7 Our detailed findings were:
1 The terms of the original bank finance appear in line with other early PFI deals but subsequent improvements in PFI financing terms mean that, although the Trust has received a share of the refinancing gains, it continues to pay a premium on the financing costs compared to current deals
i The terms of the bank finance in the original deal appear competitive for a bank financed PFI deal at that time (paragraph 1.1).
ii The successful delivery of the new hospital and the maturing PFI market have enabled better financing terms to be obtained on the funding in place prior to the refinancing producing a £34 million gain (paragraph 1.2).
iii Octagon has been able to generate further refinancing gains of £81 million from the improved market for financing PFI hospitals and lower general interest rates, mainly by increasing its borrowings and accelerating its shareholder distributions (paragraph 1.3).
iv The Trust is receiving both benefits from the refinancing in accordance with the new code and also new risks but has assessed the overall effect of the refinancing as value for money (paragraph 1.4).

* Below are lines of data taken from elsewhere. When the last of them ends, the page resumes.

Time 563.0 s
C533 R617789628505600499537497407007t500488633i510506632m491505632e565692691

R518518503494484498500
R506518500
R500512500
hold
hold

v After sharing in refinancing benefits NHS Trusts continue to pay a premium on the financing costs of early PFI hospital deals compared to current deals (paragraph 1.5).
2 There are other factors which may affect the overall comparison of the Trust's deal with current PFI deals including the fact that the benefits of a new hospital have been received earlier than in many other communities and the high rates of recent construction cost inflation have been avoided.

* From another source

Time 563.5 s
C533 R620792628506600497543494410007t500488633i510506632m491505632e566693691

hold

i There are a range of factors, some of which have yet to be fully analysed by the Department, which will have affected the pricing of current PFI hospital deals compared with early PFI deals (paragraph 2.1).

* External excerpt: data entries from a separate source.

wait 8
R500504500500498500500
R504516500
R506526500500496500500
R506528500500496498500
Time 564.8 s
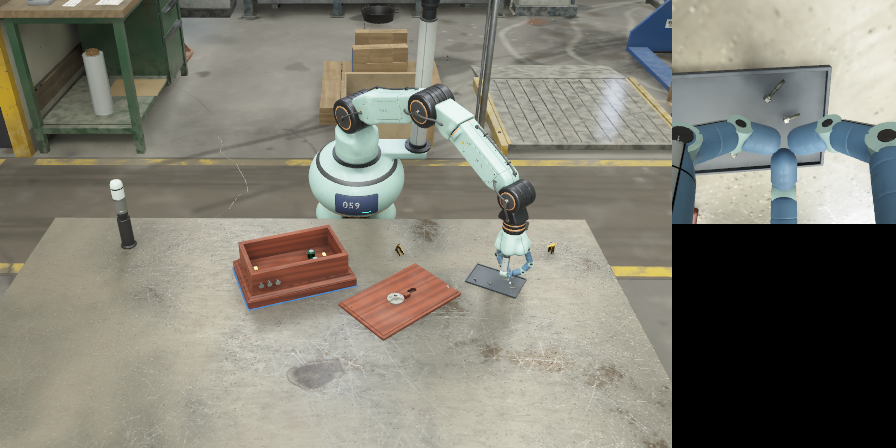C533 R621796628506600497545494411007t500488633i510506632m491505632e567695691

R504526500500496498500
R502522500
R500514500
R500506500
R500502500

ii One significant factor, construction cost inflation, has been much higher than general inflation in recent years (paragraph 2.2).
iii The Department has demonstrated that, if no other savings are priced into a current bid, then the additional building costs arising from construction cost inflation probably offset the benefit of the lower financing costs which are now available (paragraph 2.3).
iv The Trust and the local community have received the benefits of a new hospital earlier than many other communities (paragraph 2.4).
3 It might have been possible for the Trust to have improved the original deal with greater competition and better defined requirements in the closing stages but the Trust is not convinced that this would have brought added benefits as it sought to close a pathfinder deal which had already been assessed as value for money
i The Trust's approved business case assessed this early PFI hospital deal as value for money when the contract was let in 1998 and when the additional works were commissioned in 2001 (paragraph 3.1).
ii Alternative financing solutions were not seriously explored to ensure the financing terms remained competitive during a two year deal closure, the Trust considering that it did not wish to further delay the project and that it was not convinced that the overall terms of the deal could be improved bearing in mind the relatively undeveloped state of the PFI financing market at that time (paragraph 3.2).
iii The annual charge increased by a fifth in a non-competitive situation due to specification changes, including an increase in the number of beds of over 40 per cent, although the Trust took steps to test through benchmarking that the pricing of this additional work was reasonable (paragraph 3.3).